I see. Then do we still need the hv_map_memory()in the following
code piece in netvsc.c after {set_memoery_encrypted, decrypted}()
supporting memory from vmalloc()?

	/* set_memory_decrypted() is called here. */

        ret = vmbus_establish_gpadl(device->channel, net_device->recv_buf,
                                    buf_size,
                                    &net_device->recv_buf_gpadl_handle);
        if (ret != 0) {
                netdev_err(ndev,
                        "unable to establish receive buffer's gpadl\n");
                goto cleanup;
        }
	
	/* Should we remove this? */
        if (hv_isolation_type_snp()) {
                vaddr = hv_map_memory(net_device->recv_buf, buf_size);
                if (!vaddr) {
                        ret = -ENOMEM;
                        goto cleanup;
                }

                net_device->recv_original_buf = net_device->recv_buf;
                net_device->recv_buf = vaddr;
        }

I assume that we need an VA mapped to a shared GPA here.

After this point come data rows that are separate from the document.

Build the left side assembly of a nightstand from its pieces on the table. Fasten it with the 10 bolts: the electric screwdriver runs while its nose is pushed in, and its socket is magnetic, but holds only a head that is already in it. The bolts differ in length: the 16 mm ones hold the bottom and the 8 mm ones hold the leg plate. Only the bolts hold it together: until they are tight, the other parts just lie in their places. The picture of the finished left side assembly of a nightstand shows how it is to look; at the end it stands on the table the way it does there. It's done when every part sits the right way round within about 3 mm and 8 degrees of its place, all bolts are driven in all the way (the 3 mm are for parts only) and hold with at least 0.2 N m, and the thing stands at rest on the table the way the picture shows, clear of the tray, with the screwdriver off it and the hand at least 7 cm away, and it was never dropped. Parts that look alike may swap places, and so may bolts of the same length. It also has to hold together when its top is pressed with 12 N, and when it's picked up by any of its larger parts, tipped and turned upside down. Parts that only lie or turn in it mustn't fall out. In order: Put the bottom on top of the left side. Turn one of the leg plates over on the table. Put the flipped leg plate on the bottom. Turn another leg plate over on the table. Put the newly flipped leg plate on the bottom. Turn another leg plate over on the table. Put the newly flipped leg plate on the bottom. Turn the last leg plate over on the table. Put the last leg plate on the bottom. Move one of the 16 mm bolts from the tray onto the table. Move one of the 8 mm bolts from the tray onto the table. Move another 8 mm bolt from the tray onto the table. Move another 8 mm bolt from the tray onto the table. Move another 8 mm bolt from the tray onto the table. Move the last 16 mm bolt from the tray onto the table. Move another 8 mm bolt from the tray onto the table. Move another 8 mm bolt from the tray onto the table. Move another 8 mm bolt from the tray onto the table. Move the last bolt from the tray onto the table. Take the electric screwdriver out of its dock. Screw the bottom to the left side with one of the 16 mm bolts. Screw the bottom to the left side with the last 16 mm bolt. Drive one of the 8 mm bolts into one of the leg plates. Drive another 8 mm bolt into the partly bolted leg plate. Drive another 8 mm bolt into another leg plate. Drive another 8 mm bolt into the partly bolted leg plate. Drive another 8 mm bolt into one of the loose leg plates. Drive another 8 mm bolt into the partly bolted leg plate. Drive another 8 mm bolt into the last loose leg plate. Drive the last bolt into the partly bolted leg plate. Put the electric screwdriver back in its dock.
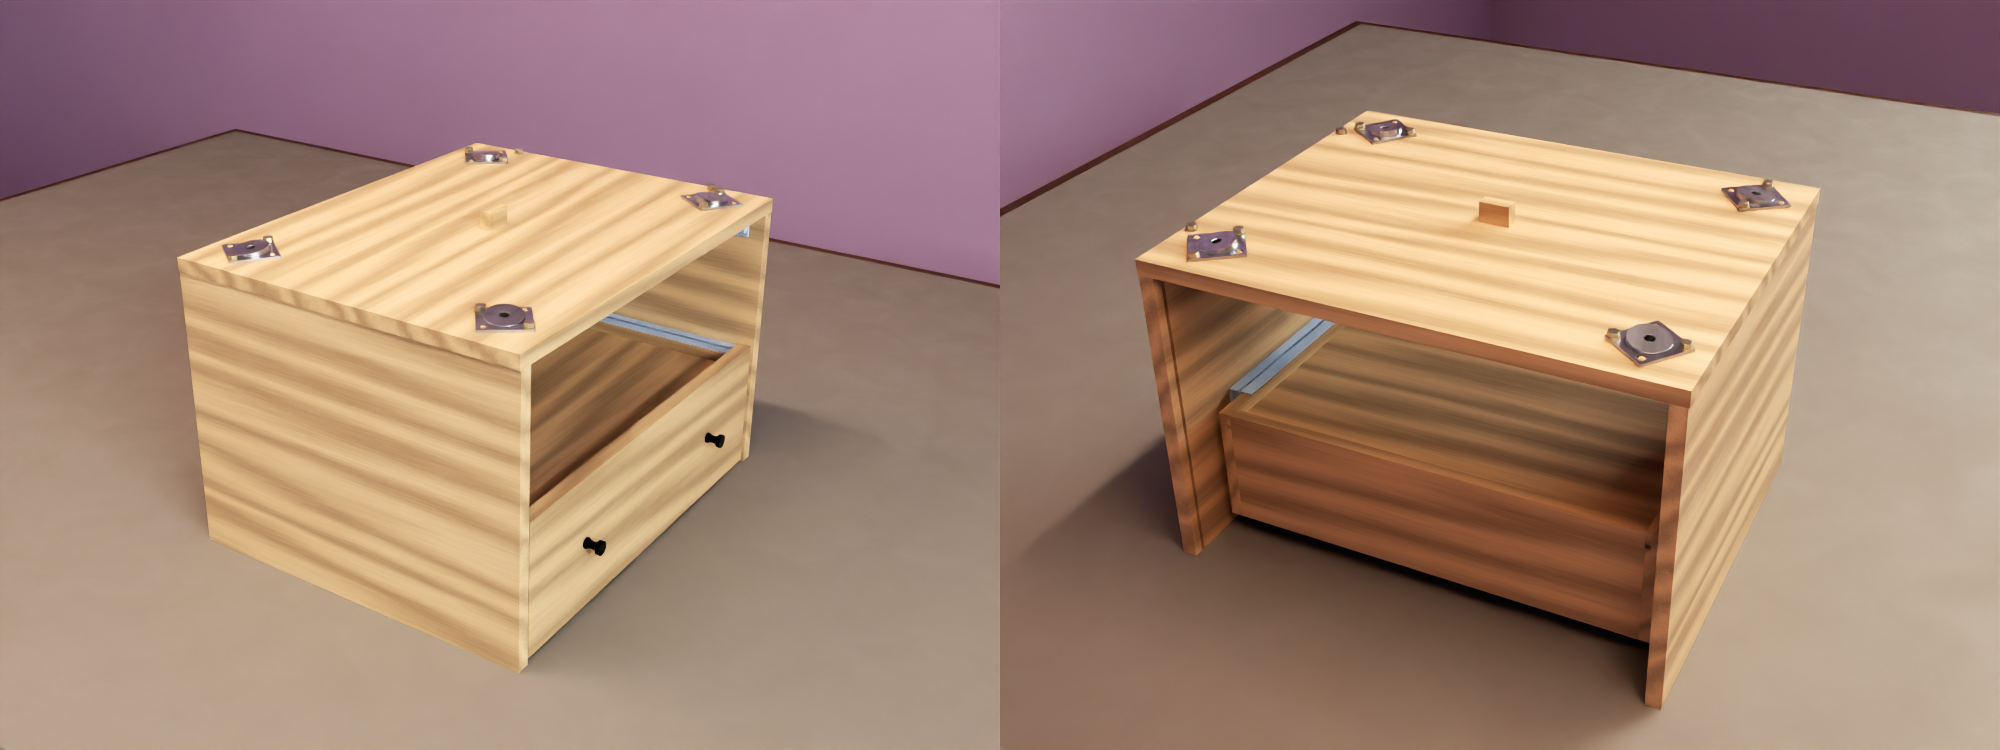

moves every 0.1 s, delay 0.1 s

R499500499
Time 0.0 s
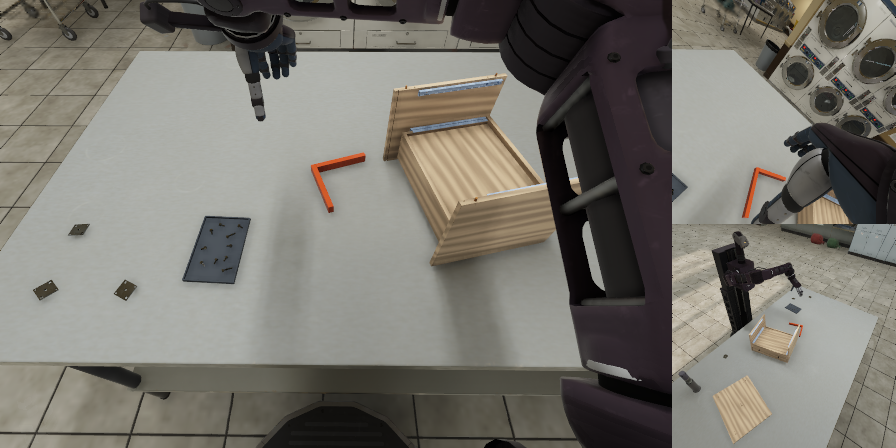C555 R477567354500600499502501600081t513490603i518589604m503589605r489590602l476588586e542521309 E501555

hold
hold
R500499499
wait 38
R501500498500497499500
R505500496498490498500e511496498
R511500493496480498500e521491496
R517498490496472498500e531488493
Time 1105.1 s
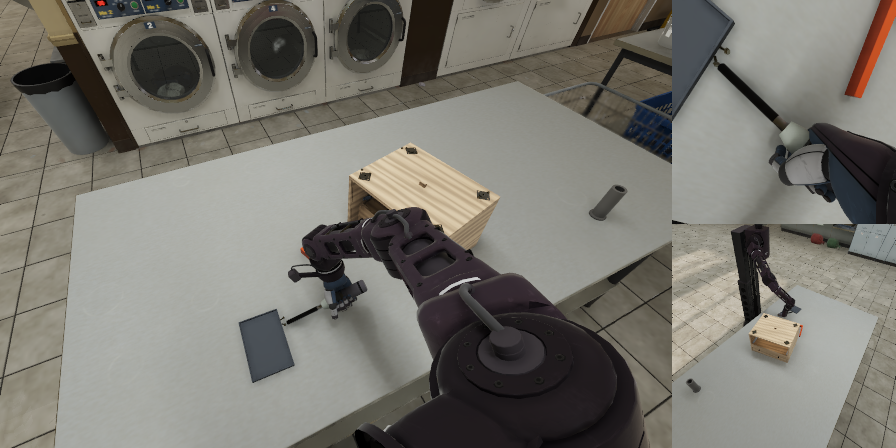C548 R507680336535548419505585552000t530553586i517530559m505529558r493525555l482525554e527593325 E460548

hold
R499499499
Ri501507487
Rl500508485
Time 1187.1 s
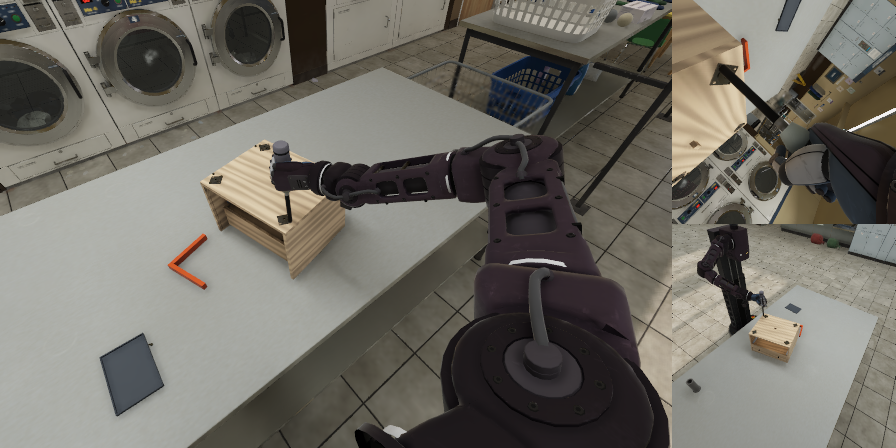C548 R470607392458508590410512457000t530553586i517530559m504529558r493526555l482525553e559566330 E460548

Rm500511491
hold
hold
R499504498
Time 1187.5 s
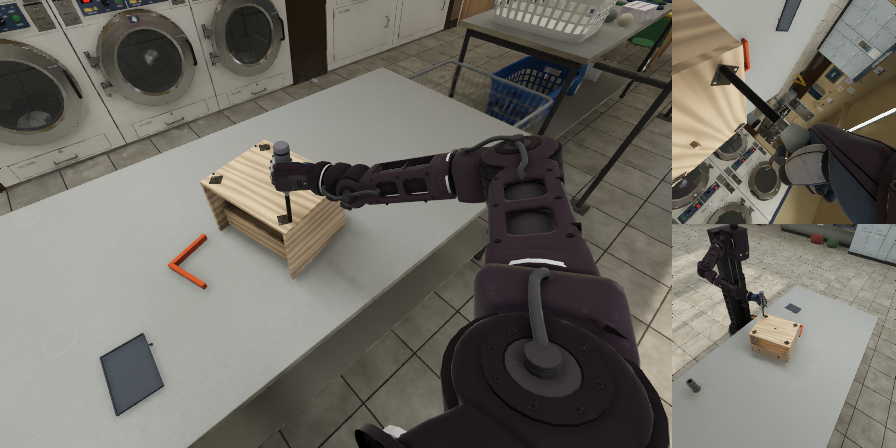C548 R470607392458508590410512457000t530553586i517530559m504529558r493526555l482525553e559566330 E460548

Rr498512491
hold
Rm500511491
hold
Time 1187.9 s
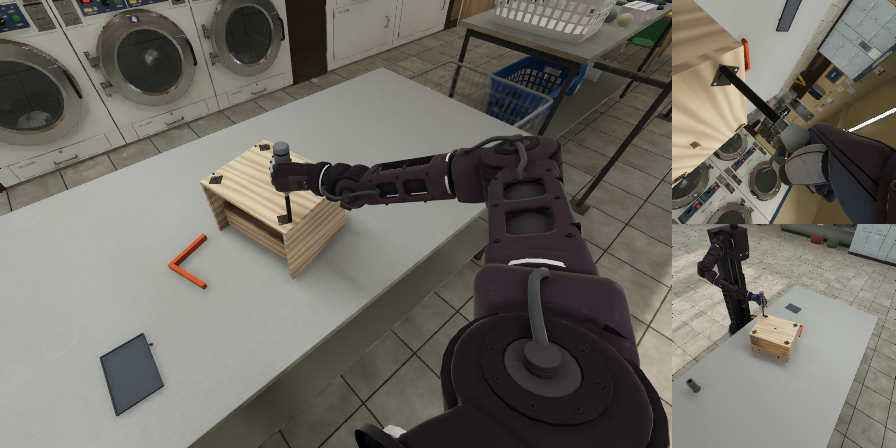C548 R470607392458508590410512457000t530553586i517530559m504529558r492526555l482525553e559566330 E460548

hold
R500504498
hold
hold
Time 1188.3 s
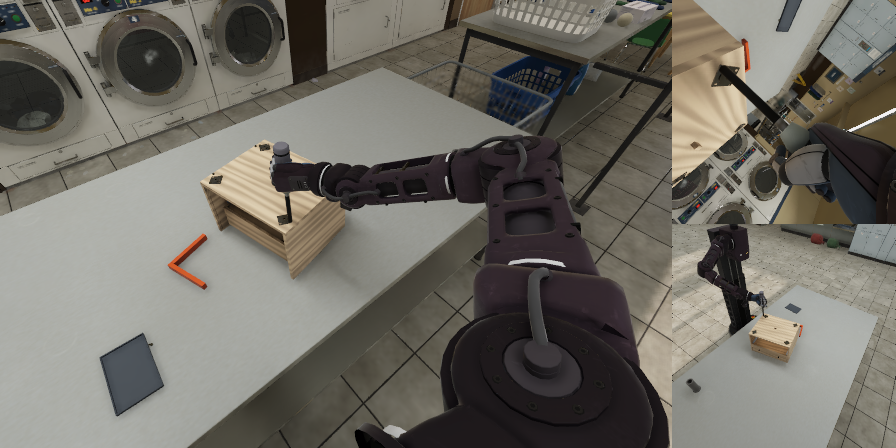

The VA(net_device->recv_buf) has been associated with a shared GPA in
set_memory_decrypted() by adjusting the kernel page table. hv_map_memory()
is with similar purpose but just a different way:

void *hv_map_memory(void *addr, unsigned long size)
{
        unsigned long *pfns = kcalloc(size / PAGE_SIZE,
                                      sizeof(unsigned long), GFP_KERNEL);
        void *vaddr;
        int i;

        if (!pfns)
                return NULL;

        for (i = 0; i < size / PAGE_SIZE; i++)
                pfns[i] = vmalloc_to_pfn(addr + i * PAGE_SIZE) +
                        (ms_hyperv.shared_gpa_boundary >> PAGE_SHIFT);

        vaddr = vmap_pfn(pfns, size / PAGE_SIZE, PAGE_KERNEL_IO);
        kfree(pfns);

        return vaddr;
}

^ permalink raw reply	[flat|nested] 28+ messages in thread

* RE: [PATCH v2 2/6] x86/tdx: Support vmalloc() for tdx_enc_status_changed()
  2023-01-05 18:10       ` Zhi Wang
@ 2023-01-05 20:29         ` Dexuan Cui
  2023-01-06 10:10           ` Zhi Wang
  0 siblings, 1 reply; 28+ messages in thread
From: Dexuan Cui @ 2023-01-05 20:29 UTC (permalink / raw)
  To: Zhi Wang
  Cc: ak, arnd, bp, brijesh.singh, dan.j.williams, dave.hansen,
	Haiyang Zhang, hpa, jane.chu, kirill.shutemov, KY Srinivasan,
	linux-arch, linux-hyperv, luto, mingo, peterz, rostedt,
	sathyanarayanan.kuppuswamy, seanjc, tglx, tony.luck, wei.liu,
	x86, Michael Kelley (LINUX),
	linux-kernel, zhi.a.wang

> From: Zhi Wang <zhi.wang.linux@gmail.com>
> Sent: Thursday, January 5, 2023 10:10 AM
> [...]
> I see. Then do we still need the hv_map_memory()in the following
> code piece in netvsc.c after {set_memoery_encrypted, decrypted}()
> supporting memory from vmalloc()?

For SNP, set_memory_decrypted() is already able to support memory
from vmalloc().

For TDX, currently set_memory_decrypted()() is unable to support
memory from vmalloc().

>         /* set_memory_decrypted() is called here. */
>         ret = vmbus_establish_gpadl(device->channel,
> net_device->recv_buf, buf_size, 
> &net_device->recv_buf_gpadl_handle);
>         if (ret != 0) {
>                 netdev_err(ndev,
>                         "unable to establish receive buffer's gpadl\n");
>                 goto cleanup;
>         }
> 
>         /* Should we remove this? */

The below block of code is for SNP rather than TDX, so it has nothing to do
with the patch here. BTW, the code is ineeded removed in Michael's patchset,
which is for device assignment support for SNP guests on Hyper-V:
https://lwn.net/ml/linux-kernel/1669951831-4180-11-git-send-email-mikelley@microsoft.com/
and I'm happy with the removal of the code.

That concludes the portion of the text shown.